Imagine you wanted to ask someone to hand you an object. You might say, “Please hand me the blue pen on the table to your left.”
That’s how we, humans, communicate with each other: describing scenes and objects in natural language. However, teaching an AI system to execute on this command has been challenging historically. AI systems may recognize an object such as the blue pen and the table, but may not understand which table if there is more than one. The missing puzzle piece has been how to teach a system to connect, or ground, text to an object in a given image or scene — often within a very specific region of its visual field that includes many other objects – and how to do so accurately.
Equipped with various sensors, a machine can now easily capture details about its surroundings by recording images (or even videos) and voices. But to make sense out of these recordings for natural interaction with people, a machine needs to associate statements with images. Textual grounding solves the problem of associating text phrases (e.g., obtained from voices by a speech recognition engine) with image regions. In other words, for each named object (such as “the blue pen” and “the table to your left”) from the text phrases, we need to identify a region in the image where the named object is located (so that the system knows where to get them for you).

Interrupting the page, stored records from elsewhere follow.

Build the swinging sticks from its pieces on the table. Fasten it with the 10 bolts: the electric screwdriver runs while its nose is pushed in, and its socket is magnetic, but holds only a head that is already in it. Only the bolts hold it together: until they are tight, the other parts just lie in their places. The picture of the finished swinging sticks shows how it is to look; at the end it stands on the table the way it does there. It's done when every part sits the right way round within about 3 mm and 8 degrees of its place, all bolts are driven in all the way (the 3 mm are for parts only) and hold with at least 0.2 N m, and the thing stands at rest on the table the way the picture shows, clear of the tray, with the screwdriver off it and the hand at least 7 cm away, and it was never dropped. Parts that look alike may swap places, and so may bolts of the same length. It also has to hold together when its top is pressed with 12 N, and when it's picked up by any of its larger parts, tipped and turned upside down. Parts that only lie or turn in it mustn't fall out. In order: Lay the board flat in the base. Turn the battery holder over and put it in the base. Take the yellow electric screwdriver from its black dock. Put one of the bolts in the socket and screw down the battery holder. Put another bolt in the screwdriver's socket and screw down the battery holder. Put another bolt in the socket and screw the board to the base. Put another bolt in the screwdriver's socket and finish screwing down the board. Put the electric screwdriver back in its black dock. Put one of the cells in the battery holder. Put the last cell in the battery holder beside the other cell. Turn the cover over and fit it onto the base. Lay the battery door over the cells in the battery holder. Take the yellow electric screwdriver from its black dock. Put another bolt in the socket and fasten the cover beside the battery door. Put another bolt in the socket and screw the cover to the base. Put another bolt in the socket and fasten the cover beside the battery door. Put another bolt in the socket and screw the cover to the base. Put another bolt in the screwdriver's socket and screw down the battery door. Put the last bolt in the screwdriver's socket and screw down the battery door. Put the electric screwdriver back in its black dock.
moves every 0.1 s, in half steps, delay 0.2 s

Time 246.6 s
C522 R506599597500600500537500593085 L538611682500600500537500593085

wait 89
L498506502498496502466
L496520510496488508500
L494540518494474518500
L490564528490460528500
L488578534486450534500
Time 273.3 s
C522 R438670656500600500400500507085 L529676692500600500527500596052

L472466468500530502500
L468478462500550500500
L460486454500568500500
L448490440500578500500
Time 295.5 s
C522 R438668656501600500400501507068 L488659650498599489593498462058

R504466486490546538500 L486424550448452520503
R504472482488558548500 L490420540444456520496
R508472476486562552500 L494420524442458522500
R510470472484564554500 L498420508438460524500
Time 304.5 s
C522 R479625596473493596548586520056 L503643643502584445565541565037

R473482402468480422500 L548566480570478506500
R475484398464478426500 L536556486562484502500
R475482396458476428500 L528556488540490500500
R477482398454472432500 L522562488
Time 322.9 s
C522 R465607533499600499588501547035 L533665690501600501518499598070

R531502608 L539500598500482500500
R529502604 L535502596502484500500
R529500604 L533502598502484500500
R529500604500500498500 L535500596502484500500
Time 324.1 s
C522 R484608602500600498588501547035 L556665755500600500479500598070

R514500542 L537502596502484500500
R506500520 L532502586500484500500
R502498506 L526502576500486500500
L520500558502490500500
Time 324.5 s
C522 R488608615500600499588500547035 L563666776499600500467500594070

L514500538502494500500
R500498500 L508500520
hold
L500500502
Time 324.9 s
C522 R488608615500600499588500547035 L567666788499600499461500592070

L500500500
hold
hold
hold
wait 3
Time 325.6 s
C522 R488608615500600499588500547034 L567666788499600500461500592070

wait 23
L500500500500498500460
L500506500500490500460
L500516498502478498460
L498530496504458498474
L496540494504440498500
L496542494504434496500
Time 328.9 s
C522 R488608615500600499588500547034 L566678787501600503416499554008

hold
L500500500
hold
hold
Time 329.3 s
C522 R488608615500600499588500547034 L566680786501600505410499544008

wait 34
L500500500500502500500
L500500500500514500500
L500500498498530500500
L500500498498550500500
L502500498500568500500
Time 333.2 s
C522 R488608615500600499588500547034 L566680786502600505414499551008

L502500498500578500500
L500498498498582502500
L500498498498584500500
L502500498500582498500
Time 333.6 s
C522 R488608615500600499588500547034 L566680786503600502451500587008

It’s easy to see that textual grounding has many potential applications. The above human interaction example is just a simple illustration.
Our algorithm achieved state-of-the-art results on two widely used datasets: 53.97 percent accuracy on the Flickr 30K Entities dataset (versus then state-of-the-art 50.89 percent), and 34.7 percent accuracy on the ReferItGame dataset (versus then state-of-the-art 26.93 percent). The figure below shows one example of the outputs of our algorithm.
Two women wearing hats covered in flowers are posing
What’s most exciting about this research is not so much the improvement of the resulting numbers (though it’s still an important metric), but the elegance of the proposed solution. The following figure shows an overview of our proposed solution.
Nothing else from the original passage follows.